In 1999, NASA invested over $300 million in the Mars Climate Orbiter project. The spacecraft crashed into mars and disintegrated, because scientists had accidentally mistaken metric measurements for imperial units. How is it that some of the most intelligent people in the world, working on such an important project, could make such an obvious mistake?

Imagine the following situation. You’re downloading a new app onto your smartphone, and it requires confirmation of certain basic permissions in order to install.

  • Access to your microphone? Yes
  • Access to your camera? Yes
  • Access to your Bluetooth? Yes
  • Access to your personal contacts? Yes. No wait! I don’t want to…

But it’s too late. You’ve just given the application permission to send spam to all your personal contacts, and hurt your personal reputation in the process.

This is a classic example of a mode error.

Mode errors occur when someone makes a bad decision out of habit, resulting in negative consequences.

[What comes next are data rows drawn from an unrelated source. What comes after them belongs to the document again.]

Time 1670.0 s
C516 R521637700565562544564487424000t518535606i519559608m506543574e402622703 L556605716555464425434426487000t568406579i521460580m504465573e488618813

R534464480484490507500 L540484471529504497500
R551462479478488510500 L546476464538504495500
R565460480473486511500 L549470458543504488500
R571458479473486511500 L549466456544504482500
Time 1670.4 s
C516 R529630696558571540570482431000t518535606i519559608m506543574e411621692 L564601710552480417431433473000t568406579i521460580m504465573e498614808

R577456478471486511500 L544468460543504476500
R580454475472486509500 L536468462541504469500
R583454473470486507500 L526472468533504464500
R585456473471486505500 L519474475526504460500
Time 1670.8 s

Every day, we read news stories of people whose bank accounts were wiped out because they forgot a decimal point on a check. Criminals also leverage mode errors to collect on fake invoices for services they’ve never provided.

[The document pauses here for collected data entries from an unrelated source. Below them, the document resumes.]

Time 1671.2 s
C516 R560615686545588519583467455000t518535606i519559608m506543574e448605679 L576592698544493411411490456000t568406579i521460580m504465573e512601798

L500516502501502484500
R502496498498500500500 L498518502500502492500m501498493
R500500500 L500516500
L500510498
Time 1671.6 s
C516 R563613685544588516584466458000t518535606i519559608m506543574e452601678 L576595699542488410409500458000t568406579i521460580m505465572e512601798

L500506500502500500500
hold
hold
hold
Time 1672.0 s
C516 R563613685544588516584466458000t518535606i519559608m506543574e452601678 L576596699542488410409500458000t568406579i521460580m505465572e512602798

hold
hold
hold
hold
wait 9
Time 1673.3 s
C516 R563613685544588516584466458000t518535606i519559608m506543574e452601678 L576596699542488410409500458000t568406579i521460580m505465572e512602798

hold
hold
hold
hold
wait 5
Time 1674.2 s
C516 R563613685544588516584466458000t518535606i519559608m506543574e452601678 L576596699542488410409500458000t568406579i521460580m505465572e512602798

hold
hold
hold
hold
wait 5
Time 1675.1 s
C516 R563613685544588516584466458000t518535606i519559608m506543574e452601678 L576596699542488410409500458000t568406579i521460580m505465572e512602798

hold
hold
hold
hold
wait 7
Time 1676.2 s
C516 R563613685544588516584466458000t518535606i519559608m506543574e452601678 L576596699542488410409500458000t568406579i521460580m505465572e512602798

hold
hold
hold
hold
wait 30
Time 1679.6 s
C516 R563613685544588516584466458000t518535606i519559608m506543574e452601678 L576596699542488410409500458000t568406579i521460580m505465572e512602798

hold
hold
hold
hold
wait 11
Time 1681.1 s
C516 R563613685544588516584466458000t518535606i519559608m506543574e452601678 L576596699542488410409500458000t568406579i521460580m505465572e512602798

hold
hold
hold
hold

If a mode error works its way into your backup process, the results for your company can be catastrophic. You may configure certain settings, thinking that you’re doing something completely different. And these errors might go undiscovered until you need to perform an emergency recovery.

At Storagepipe, we’ve seen the following examples of mode errors lead to real-world data disasters:

  • It’s common for clients to back up their laptops, but neglect their Outlook PST files.
  • Because it’s easy to create new virtual machines, they are sometimes forgotten and omitted from the backup process.
  • A company might be performing the same backup process for years without testing. And when it comes time to recover, they find that their backups are either empty or completely unusable.

Although automation is great for eliminating human error from your backup process, it can often also sometimes enhance the damage caused by mode errors. And in an automated process, these mistakes can go undetected for years.

There are many factors that can lead to mode errors, such as distractions, unfamiliarity, multi-tasking, complexity and lack of oversight.

Specialization can help eliminate many instances of mode errors. If you have a team or individual that only handles a narrow set of duties, they will be familiar enough to anticipate and avoid the most common types of mode errors. And because they have a narrow scope of responsibility, they also avoid the complexity and distractions that can often lead to such mistakes.

Also, there should be some sort of monitoring and review process that proactively looks for potential errors that might creep into the process. This is where backup testing can be of great help.

Mode errors are one of the reasons why many companies will outsource their backup and disaster recovery process to a team of highly specialized data protection and business continuity experts. These specialists are trained, experienced, and focused on just one objective: ensuring that you can recover quickly and consistently from the worst possible IT disaster.

Outsourcing your system protection can help you minimize the possibility of mode errors, and provide you with total peace of mind.